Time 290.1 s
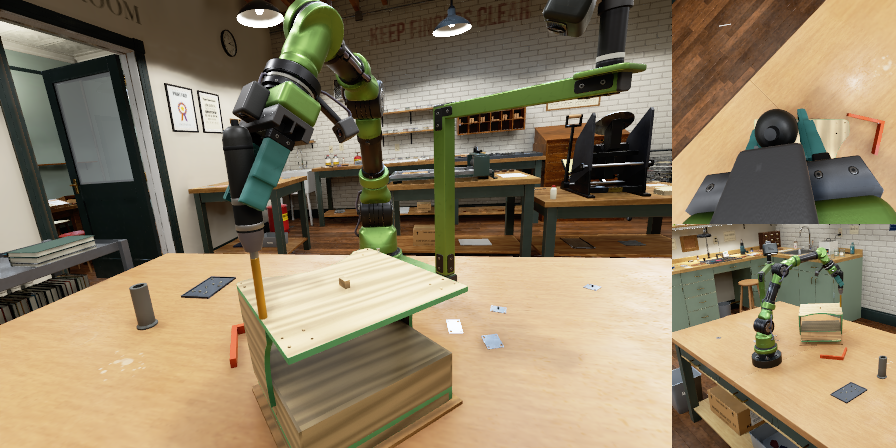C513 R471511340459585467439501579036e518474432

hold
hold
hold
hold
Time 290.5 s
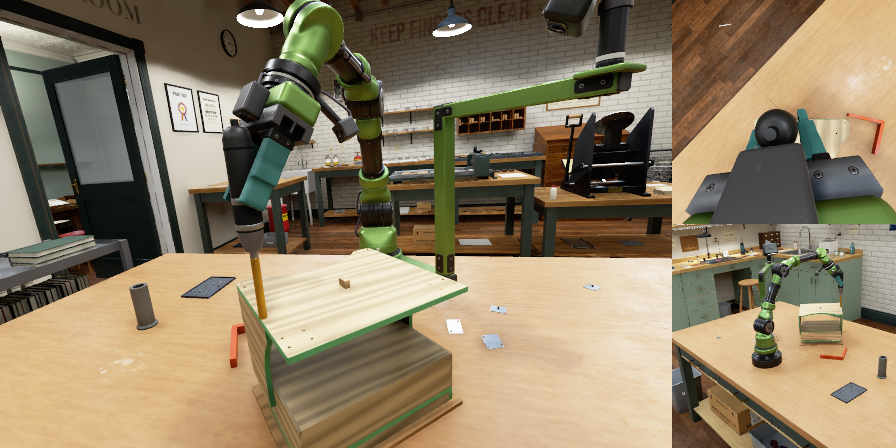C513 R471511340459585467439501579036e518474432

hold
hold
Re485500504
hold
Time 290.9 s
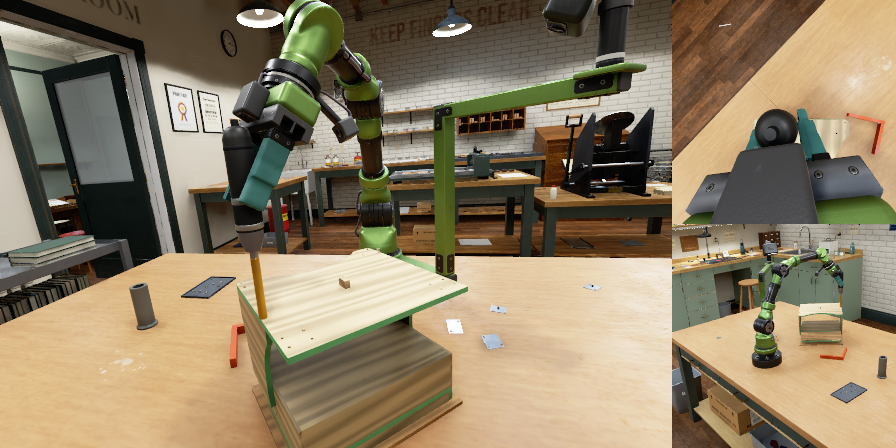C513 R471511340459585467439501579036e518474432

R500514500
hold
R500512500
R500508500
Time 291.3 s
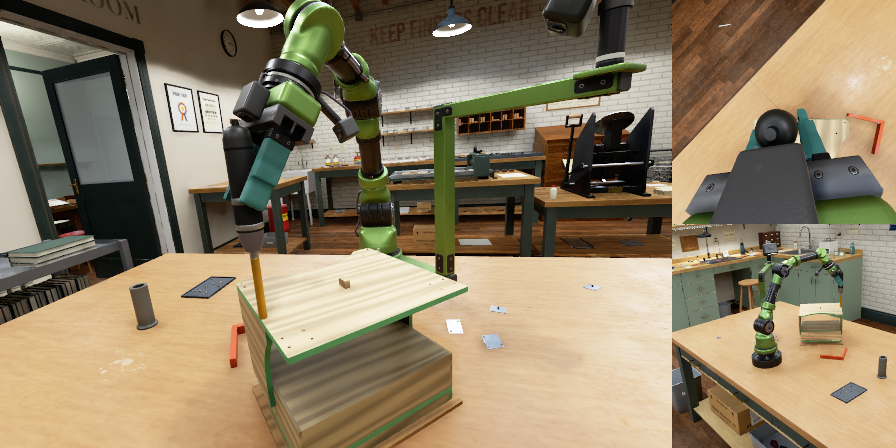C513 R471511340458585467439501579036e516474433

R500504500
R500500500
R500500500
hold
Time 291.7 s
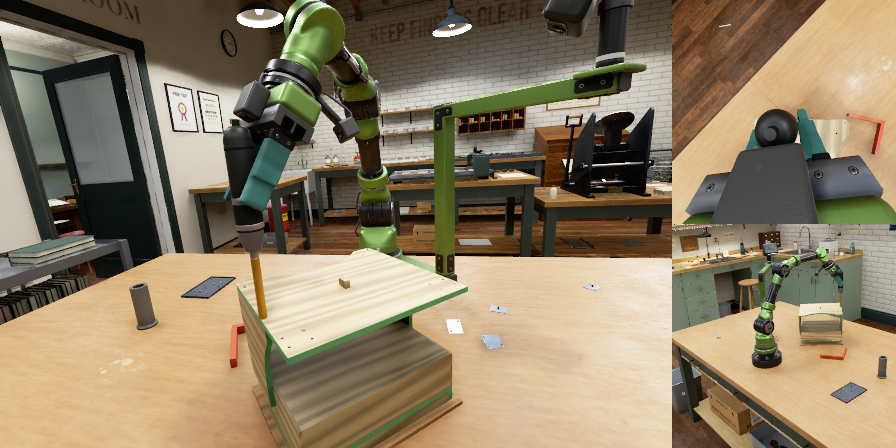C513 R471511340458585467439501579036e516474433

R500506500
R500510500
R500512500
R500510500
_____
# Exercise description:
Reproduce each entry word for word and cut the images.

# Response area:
Time 290.1 s
C513 R471511340459585467439501579036e518474432

hold
hold
hold
hold
Time 290.5 s
C513 R471511340459585467439501579036e518474432

hold
hold
Re485500504
hold
Time 290.9 s
C513 R471511340459585467439501579036e518474432

R500514500
hold
R500512500
R500508500
Time 291.3 s
C513 R471511340458585467439501579036e516474433

R500504500
R500500500
R500500500
hold
Time 291.7 s
C513 R471511340458585467439501579036e516474433

R500506500
R500510500
R500512500
R500510500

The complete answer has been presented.